Irene has said that she did not allow herself to get buried in depression during this time. She stayed focused on the practical work of keeping her mother well, and she leaned on their shared faith to get through the harder days. Every morning and every evening, she and her mother prayed together. It helped both of them.
What It Actually Costs to Watch a Parent Become Helpless
The physical side of caregiving was demanding. The emotional side of it was something harder to name.
Zenovia had not just been Irene’s mother. She had been her closest friend, the person she turned to when things got hard, the one who had helped her find her footing after losing her hearing at three and a half years old. She was the person who told Irene, on difficult days, to stop worrying about other people and stay close to God.
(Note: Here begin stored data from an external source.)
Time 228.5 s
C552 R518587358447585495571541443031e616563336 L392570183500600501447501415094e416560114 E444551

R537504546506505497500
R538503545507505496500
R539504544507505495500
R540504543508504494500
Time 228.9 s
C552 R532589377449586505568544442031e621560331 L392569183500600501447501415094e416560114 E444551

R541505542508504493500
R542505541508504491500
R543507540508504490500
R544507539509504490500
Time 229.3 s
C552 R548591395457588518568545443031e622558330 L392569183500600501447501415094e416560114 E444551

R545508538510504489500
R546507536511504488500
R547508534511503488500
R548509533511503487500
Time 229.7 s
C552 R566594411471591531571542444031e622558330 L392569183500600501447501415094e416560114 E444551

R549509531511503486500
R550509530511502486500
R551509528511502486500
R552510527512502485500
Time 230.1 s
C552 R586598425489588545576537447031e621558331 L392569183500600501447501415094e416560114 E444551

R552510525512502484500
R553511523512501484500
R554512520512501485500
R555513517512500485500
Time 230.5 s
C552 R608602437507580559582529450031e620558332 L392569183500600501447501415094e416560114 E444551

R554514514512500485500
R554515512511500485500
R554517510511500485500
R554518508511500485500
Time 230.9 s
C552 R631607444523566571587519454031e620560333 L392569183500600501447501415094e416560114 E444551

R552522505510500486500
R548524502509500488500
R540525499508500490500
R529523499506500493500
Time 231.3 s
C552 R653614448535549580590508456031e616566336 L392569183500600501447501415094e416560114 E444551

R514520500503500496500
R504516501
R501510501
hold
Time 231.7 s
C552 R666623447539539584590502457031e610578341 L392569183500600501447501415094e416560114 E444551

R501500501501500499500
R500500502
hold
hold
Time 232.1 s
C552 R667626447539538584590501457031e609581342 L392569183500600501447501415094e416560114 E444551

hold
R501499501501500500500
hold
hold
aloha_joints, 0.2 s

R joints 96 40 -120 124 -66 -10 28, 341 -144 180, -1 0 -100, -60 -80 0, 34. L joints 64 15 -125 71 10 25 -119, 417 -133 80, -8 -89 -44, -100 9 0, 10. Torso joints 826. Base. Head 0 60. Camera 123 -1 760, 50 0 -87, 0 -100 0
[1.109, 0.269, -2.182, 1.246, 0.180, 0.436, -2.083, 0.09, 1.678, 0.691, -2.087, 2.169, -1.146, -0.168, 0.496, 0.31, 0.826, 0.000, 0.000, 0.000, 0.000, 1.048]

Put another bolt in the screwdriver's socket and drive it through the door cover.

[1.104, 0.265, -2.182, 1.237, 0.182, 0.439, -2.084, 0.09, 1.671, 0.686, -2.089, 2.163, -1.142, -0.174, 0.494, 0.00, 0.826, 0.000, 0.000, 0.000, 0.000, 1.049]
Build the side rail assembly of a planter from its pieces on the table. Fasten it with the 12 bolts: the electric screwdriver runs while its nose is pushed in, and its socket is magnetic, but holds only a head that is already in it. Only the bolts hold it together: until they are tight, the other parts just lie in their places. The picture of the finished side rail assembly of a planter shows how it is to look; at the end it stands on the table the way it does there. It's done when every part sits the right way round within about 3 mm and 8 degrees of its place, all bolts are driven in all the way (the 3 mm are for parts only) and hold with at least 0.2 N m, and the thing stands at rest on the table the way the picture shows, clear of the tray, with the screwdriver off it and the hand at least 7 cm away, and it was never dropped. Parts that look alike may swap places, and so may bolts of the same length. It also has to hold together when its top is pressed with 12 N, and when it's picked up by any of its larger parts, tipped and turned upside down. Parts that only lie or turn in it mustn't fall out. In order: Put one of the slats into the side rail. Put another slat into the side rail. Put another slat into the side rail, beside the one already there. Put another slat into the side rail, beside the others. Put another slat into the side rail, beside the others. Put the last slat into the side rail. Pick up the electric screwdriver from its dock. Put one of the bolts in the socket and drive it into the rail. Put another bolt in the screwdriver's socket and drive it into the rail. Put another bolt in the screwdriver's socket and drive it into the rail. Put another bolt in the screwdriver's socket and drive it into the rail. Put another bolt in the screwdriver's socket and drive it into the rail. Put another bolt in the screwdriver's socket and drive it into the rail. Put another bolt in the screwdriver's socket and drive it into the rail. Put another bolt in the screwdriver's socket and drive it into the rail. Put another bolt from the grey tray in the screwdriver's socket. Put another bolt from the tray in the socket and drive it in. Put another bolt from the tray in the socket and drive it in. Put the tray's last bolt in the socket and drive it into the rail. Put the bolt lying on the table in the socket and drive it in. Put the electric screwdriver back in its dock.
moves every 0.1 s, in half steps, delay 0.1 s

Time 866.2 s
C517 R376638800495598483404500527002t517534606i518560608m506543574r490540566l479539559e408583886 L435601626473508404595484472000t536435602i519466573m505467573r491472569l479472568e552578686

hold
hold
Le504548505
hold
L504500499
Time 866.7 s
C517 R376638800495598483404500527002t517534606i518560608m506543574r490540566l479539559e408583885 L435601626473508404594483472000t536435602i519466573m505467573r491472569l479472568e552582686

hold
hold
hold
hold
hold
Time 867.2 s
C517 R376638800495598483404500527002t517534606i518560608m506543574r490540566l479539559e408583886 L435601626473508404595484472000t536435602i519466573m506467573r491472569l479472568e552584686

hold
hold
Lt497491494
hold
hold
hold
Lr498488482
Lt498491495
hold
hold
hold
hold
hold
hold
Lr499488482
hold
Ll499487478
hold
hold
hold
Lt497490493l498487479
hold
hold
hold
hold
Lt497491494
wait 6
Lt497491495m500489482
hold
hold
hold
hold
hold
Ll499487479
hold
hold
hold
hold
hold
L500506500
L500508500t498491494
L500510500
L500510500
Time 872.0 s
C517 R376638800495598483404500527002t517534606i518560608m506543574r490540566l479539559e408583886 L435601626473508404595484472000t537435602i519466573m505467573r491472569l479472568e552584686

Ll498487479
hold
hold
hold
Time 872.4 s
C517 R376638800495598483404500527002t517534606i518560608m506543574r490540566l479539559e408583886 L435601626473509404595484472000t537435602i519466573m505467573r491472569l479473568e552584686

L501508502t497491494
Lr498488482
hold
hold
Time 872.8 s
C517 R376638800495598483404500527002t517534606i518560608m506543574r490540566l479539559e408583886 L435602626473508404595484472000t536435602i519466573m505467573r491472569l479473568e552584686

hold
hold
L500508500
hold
Losing her, even gradually, even while she was still present and sharp in her mind, was a different kind of loss.
The Hoyer lift was hard. The midnight check-ins were exhausting. Watching her mother’s health begin to decline in the third year was painful in a way that no amount of preparation could have softened. Zenovia Tunanidas passed away on January 2, 2007. When she was gone, the grief that followed did not come out of nowhere. It had been building quietly for three years, one hard day at a time.
The Answer to a Question She Had Stopped Asking
Irene Tunanidas was told at seventeen that she could not be a nurse. Decades later, without planning for it, she became one in every way that matters. She managed medications, equipment, nutrition, and wound care. She sat through the nights. She kept her mother alive and comfortable for three full years.
It was not the career she had pictured as a teenager. There was no license, no hospital, no salary. What there was instead was a level of care and commitment that most trained professionals would recognize immediately. She did the work because it was her mother, and because no one else was going to do it, and because it turned out that the instinct she had at seventeen had never really gone away.
Some things take a long time to come back around. When they do, they rarely look the way you imagined them. But they come back.

What Three Years of Caregiving Eventually Became
Rising From the Abyss of Grief was not written from a place of resolution. It was written by someone who knows exactly what it costs to give everything you have to another person and then lose them anyway. Irene does not dress that up. She writes about grief the way she lived caregiving, without shortcuts, without pretending any of it was easier than it was. For anyone who has watched a parent disappear slowly and then had to figure out who they were afterward, this book does not offer a neat answer. It offers something more useful. It tells you that the person sitting across from you in that experience is not as alone as they feel.
[H2] On Air with WDTN-TV’s Living Dayton
Irene Tunanidas’s story has found audiences she did not go looking for. Earlier this year, she was featured on WDTN-TV’s Living Dayton, a segment that brought her life and work to a regional television audience for the first time. The feature did not focus on her as a figure of tragedy or triumph. It presented her as what she is: a woman who made a series of difficult choices across a difficult life and came out the other side with something worth saying. For a story rooted so deeply in private duty and private grief, the public attention has been a quiet kind of recognition.